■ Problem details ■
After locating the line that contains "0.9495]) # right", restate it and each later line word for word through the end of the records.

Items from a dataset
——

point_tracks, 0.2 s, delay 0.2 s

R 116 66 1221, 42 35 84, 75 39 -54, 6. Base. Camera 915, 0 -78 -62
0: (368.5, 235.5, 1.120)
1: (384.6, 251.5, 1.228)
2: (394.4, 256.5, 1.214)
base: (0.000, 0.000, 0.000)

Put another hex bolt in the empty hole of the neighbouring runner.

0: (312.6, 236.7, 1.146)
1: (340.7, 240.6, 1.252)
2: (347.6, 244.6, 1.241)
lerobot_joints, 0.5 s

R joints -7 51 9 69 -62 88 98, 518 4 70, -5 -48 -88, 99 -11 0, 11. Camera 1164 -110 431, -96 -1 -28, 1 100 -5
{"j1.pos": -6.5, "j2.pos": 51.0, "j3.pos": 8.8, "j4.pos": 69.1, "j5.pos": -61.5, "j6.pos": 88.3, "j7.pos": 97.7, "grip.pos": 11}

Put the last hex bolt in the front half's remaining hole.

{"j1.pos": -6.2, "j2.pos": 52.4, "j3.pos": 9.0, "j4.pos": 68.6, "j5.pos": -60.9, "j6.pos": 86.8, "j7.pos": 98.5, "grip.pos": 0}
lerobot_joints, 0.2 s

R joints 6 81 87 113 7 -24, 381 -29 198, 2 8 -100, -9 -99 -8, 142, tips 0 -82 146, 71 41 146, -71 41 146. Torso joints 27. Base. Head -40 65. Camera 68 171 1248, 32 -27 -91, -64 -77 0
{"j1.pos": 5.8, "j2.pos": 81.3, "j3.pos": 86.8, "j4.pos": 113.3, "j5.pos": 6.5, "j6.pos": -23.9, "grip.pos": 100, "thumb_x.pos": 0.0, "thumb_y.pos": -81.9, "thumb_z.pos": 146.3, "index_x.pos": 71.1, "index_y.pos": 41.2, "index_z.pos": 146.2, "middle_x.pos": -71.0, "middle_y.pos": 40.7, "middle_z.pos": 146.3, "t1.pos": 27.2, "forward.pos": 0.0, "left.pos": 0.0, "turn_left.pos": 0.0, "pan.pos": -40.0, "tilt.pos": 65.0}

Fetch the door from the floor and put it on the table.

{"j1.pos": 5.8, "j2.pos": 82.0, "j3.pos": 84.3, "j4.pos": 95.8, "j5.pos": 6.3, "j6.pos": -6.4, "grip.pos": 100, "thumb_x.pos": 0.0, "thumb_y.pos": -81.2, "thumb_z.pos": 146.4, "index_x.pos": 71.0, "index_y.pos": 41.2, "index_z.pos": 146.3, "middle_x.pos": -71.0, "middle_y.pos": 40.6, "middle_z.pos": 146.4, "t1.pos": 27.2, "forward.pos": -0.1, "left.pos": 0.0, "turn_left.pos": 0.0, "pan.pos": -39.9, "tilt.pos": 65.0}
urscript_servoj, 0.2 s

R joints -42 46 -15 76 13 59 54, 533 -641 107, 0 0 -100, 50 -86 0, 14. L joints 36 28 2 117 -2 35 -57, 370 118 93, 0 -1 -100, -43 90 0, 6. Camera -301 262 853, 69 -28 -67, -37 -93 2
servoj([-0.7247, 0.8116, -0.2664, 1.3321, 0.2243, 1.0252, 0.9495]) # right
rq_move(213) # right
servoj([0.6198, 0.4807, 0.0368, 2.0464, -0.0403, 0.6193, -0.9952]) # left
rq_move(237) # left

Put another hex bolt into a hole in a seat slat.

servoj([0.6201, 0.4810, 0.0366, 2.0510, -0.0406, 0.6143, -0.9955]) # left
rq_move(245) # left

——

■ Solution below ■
servoj([-0.7247, 0.8116, -0.2664, 1.3321, 0.2243, 1.0252, 0.9495]) # right
rq_move(213) # right
servoj([0.6198, 0.4807, 0.0368, 2.0464, -0.0403, 0.6193, -0.9952]) # left
rq_move(237) # left

Put another hex bolt into a hole in a seat slat.

servoj([0.6201, 0.4810, 0.0366, 2.0510, -0.0406, 0.6143, -0.9955]) # left
rq_move(245) # left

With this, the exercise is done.